Step 1 get alignment, note takers wrote down things participants said and did on post it notes

  • We used Mural, the online whiteboard web-app, to create an affinity map. Each participant was given a color. Each note taker wrote down things the participants said and did during the session on note cards.  

  • Since there was 3 note takers for each session writing notes in 3 separate documents we needed a way to organize our findings before we could group them by topic. Each participant was assigned a color then the note takers added their findings for that participant in that color. Since we were using an online whiteboard, we all added our findings at the same time then had to go through the process of removing duplicate findings.

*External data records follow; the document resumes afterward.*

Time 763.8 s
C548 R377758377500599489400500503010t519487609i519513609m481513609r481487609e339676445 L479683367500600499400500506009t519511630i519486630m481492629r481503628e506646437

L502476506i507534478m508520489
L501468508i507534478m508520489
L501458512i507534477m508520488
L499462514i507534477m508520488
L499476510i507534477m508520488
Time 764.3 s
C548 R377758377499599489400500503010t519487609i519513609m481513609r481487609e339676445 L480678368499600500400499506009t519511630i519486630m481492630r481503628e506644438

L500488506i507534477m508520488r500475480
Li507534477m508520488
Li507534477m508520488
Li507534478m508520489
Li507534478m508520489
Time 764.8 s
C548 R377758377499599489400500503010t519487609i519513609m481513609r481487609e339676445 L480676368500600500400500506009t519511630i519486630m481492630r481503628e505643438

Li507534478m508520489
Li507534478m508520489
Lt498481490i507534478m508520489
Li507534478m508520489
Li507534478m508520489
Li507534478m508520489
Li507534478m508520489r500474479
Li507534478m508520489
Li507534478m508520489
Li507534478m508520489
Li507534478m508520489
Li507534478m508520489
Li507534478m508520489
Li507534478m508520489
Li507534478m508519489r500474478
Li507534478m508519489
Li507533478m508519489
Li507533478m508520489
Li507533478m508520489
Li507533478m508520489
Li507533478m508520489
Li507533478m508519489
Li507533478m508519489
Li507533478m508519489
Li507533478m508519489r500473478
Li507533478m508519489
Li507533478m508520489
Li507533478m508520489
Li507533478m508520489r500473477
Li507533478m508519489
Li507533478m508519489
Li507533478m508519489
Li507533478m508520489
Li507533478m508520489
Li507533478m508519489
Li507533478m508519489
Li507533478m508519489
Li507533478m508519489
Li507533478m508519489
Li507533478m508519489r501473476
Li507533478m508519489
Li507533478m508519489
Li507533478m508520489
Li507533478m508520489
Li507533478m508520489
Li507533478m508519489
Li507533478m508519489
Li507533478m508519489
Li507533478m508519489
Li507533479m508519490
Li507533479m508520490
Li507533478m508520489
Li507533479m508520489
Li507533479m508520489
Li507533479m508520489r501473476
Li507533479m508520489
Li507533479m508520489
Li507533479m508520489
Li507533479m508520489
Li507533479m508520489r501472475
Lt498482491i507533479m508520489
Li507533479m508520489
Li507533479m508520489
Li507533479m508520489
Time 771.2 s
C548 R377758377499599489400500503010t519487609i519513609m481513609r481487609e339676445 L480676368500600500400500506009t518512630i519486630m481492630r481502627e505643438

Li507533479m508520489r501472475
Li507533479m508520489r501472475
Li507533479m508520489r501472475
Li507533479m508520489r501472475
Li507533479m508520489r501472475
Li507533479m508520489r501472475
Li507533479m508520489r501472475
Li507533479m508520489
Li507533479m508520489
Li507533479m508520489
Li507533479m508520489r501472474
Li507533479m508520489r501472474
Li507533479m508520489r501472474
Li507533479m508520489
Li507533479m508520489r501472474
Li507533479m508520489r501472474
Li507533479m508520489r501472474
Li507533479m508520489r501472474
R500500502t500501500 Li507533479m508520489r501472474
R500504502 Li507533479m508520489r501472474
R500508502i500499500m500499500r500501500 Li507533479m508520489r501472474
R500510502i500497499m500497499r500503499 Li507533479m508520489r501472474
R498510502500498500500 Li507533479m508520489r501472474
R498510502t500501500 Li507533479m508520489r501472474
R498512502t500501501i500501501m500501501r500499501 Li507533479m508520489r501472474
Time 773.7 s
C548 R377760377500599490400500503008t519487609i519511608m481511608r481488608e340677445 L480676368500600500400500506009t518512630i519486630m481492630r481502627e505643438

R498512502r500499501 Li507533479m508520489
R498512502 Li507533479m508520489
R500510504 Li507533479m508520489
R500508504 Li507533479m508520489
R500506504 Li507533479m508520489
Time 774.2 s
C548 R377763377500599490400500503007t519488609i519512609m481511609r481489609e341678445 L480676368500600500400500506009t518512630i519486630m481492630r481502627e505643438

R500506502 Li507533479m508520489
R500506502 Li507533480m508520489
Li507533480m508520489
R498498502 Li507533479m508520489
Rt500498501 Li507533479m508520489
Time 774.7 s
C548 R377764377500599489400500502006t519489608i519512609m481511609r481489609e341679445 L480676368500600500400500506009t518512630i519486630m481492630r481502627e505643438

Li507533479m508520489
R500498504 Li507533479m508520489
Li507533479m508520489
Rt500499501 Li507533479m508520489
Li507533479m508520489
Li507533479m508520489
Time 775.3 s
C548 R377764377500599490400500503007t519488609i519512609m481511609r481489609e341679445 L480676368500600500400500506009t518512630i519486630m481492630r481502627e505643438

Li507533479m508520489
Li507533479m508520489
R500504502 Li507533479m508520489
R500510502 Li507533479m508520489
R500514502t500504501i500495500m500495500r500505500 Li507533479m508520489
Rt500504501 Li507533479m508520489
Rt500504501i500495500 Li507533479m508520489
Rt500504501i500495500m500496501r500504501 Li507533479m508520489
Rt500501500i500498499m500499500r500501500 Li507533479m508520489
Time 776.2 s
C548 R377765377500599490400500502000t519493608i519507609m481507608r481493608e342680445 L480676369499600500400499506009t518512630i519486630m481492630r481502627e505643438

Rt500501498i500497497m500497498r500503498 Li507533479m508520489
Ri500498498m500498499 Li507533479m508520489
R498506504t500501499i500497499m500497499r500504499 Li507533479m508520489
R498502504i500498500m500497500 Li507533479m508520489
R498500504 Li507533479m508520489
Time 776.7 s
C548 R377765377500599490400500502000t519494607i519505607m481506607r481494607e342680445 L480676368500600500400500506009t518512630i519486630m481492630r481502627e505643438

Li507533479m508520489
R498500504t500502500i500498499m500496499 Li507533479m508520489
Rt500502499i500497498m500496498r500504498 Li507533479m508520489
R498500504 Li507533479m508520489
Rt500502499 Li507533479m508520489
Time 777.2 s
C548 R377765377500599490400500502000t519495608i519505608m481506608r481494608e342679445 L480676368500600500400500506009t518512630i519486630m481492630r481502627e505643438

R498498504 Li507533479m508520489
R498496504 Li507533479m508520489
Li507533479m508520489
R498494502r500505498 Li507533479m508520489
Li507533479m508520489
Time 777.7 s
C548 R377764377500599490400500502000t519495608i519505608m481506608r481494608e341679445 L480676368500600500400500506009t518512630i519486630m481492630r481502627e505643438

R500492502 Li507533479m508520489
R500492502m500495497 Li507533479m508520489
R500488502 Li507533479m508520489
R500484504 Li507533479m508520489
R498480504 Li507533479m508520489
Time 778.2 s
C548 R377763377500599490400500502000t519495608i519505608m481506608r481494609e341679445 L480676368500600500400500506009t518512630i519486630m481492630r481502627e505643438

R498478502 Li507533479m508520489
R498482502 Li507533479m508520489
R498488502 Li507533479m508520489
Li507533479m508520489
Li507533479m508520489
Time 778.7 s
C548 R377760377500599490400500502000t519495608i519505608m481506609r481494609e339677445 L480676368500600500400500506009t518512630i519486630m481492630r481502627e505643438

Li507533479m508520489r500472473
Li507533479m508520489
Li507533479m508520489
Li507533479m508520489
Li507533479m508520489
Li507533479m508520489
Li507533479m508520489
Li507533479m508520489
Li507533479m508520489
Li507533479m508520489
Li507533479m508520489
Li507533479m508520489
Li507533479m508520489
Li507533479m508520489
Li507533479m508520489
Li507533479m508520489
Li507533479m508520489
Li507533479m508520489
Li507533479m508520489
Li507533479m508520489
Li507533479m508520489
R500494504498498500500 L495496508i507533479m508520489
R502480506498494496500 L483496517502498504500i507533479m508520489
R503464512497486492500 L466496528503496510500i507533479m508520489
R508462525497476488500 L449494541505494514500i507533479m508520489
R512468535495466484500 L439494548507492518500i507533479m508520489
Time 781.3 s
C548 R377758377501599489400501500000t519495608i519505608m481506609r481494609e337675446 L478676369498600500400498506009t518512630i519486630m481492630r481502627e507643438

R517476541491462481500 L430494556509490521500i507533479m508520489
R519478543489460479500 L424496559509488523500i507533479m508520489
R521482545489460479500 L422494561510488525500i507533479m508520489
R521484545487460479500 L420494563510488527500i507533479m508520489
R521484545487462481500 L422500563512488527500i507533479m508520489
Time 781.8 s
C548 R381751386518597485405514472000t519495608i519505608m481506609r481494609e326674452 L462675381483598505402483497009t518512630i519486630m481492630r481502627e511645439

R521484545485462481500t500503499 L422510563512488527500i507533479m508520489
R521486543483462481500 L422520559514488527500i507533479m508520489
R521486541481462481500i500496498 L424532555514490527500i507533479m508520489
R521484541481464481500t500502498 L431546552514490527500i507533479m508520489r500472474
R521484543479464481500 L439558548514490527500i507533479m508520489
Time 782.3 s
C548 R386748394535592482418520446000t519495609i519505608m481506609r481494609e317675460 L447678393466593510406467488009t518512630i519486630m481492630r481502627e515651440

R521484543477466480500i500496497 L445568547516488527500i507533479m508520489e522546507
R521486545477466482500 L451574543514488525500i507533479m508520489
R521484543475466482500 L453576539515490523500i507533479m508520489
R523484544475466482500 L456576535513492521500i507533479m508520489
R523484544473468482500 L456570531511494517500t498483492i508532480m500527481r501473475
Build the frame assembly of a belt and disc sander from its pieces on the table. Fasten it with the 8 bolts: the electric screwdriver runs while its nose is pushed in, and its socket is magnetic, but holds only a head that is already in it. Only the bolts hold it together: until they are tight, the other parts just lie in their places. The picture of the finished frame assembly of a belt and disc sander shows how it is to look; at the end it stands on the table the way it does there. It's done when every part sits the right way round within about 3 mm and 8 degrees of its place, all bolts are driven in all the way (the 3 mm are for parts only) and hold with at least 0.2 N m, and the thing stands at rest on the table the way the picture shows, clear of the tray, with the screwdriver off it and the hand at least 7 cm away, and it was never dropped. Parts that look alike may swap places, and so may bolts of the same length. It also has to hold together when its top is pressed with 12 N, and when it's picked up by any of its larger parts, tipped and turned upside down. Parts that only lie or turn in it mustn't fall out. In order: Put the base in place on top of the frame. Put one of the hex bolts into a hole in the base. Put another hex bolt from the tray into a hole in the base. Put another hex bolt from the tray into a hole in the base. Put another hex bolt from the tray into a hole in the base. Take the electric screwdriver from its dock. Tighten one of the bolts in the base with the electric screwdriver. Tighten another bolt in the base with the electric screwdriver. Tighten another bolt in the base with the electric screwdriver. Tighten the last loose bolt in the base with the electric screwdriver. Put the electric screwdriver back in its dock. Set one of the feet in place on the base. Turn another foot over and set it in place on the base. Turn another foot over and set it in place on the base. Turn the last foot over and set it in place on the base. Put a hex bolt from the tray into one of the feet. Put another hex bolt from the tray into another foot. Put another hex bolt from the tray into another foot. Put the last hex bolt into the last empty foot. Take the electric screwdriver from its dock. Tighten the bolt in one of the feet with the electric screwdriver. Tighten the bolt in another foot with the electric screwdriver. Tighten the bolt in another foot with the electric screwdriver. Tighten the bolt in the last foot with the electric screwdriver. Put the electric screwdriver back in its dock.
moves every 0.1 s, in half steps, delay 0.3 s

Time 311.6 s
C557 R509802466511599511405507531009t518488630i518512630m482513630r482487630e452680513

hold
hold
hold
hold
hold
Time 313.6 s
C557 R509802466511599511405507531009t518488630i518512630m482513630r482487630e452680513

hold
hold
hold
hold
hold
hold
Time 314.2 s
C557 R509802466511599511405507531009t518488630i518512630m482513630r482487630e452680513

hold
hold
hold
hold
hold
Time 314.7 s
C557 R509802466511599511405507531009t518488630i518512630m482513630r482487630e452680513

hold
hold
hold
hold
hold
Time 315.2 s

  • Everybody didn’t notice the same things. So, it was important to get all the things down in one place and get rid of the duplicates

  • to make this work we needed a space for each participant, the note takers then added the attitudes, aptitudes, and behaviors we uncovered during the test to the online whiteboard

 

Step 2 

  • After all the findings were on the whiteboard app we started to move them around into groups, so we could identify themes and patterns. The groups of findings formed organically because certain findings were thematically related to other findings. After all of the findings were in groups we labeled the groups. This helped us make sense of the data we collected from the usability study. From this we were able to develop key themes of high level problems with the prototype we tested. There were problems relating to interaction, responsiveness, familiarity, and continuity that needed to be addressed in the final design.

 

Step 3 – recommendations

  • After looking at this data the team came up with recommendations for how to address the issues uncovered during the usability test. We created a simple system of color coded high medium and low priority labels for findings. We used these labels to prioritize the work of which findings need to be addressed immediately and which ones can wait.  We tied the findings, labels, and recommendations to the design with arrows. We did this so that it would be easy to understand which problems related to which areas of the design.

Final Prototype

Created final design in sketch then uploaded to invision

 

https://invis.io/ZYCWMD9VW

 

Taking into consideration the problems and recommendations from the analysis of the usability study we created the final design for this project, using the combination of Sketch and InVision.

 

Key changes

  • Initial splash screen goes away without user needing to click through

  • Starting with an empty personalize schedule and show the user where to go to fill in the schedule through in-context help

  • Give users the choice to look for events based on topics or based on the time block

  • Change the add event to schedule interaction from a plus /minus sign into a checkbox. Because participants had a hard time understanding what the plus sign would do.

  • Date picker was changed from a drop down to a more visually appealing format

  • Created better way to add all events to the user’s personal calendar

  • When exploring events, users are shown which one of their friends/ collogues are attending a specific event.